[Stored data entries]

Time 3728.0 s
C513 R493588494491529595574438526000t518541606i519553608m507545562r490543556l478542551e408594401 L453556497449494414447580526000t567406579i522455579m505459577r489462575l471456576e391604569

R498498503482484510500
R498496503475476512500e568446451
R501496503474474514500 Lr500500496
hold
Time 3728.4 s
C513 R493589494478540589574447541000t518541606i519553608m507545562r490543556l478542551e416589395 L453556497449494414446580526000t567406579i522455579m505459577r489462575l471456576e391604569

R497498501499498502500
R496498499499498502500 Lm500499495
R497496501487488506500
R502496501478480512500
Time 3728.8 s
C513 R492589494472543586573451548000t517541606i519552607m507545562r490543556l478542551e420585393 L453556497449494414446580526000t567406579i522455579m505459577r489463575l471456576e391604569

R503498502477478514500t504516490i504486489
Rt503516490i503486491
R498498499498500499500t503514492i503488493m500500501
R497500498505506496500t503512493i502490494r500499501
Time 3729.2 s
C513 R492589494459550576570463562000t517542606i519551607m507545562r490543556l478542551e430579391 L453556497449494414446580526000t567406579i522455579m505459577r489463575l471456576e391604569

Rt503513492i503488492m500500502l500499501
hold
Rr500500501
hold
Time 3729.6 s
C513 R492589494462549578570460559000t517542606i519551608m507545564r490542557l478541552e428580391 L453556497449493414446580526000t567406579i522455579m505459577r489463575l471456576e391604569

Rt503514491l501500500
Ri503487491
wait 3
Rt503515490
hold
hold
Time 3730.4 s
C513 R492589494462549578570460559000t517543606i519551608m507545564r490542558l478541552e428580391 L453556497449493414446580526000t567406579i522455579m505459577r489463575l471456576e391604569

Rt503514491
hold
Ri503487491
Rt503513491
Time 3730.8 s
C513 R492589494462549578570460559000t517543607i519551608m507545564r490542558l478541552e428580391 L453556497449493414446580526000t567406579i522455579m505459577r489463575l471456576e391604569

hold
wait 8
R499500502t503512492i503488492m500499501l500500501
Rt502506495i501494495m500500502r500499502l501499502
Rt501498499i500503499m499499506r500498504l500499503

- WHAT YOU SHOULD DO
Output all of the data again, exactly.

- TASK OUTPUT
Time 3728.0 s
C513 R493588494491529595574438526000t518541606i519553608m507545562r490543556l478542551e408594401 L453556497449494414447580526000t567406579i522455579m505459577r489462575l471456576e391604569

R498498503482484510500
R498496503475476512500e568446451
R501496503474474514500 Lr500500496
hold
Time 3728.4 s
C513 R493589494478540589574447541000t518541606i519553608m507545562r490543556l478542551e416589395 L453556497449494414446580526000t567406579i522455579m505459577r489462575l471456576e391604569

R497498501499498502500
R496498499499498502500 Lm500499495
R497496501487488506500
R502496501478480512500
Time 3728.8 s
C513 R492589494472543586573451548000t517541606i519552607m507545562r490543556l478542551e420585393 L453556497449494414446580526000t567406579i522455579m505459577r489463575l471456576e391604569

R503498502477478514500t504516490i504486489
Rt503516490i503486491
R498498499498500499500t503514492i503488493m500500501
R497500498505506496500t503512493i502490494r500499501
Time 3729.2 s
C513 R492589494459550576570463562000t517542606i519551607m507545562r490543556l478542551e430579391 L453556497449494414446580526000t567406579i522455579m505459577r489463575l471456576e391604569

Rt503513492i503488492m500500502l500499501
hold
Rr500500501
hold
Time 3729.6 s
C513 R492589494462549578570460559000t517542606i519551608m507545564r490542557l478541552e428580391 L453556497449493414446580526000t567406579i522455579m505459577r489463575l471456576e391604569

Rt503514491l501500500
Ri503487491
wait 3
Rt503515490
hold
hold
Time 3730.4 s
C513 R492589494462549578570460559000t517543606i519551608m507545564r490542558l478541552e428580391 L453556497449493414446580526000t567406579i522455579m505459577r489463575l471456576e391604569

Rt503514491
hold
Ri503487491
Rt503513491
Time 3730.8 s
C513 R492589494462549578570460559000t517543607i519551608m507545564r490542558l478541552e428580391 L453556497449493414446580526000t567406579i522455579m505459577r489463575l471456576e391604569

hold
wait 8
R499500502t503512492i503488492m500499501l500500501
Rt502506495i501494495m500500502r500499502l501499502
Rt501498499i500503499m499499506r500498504l500499503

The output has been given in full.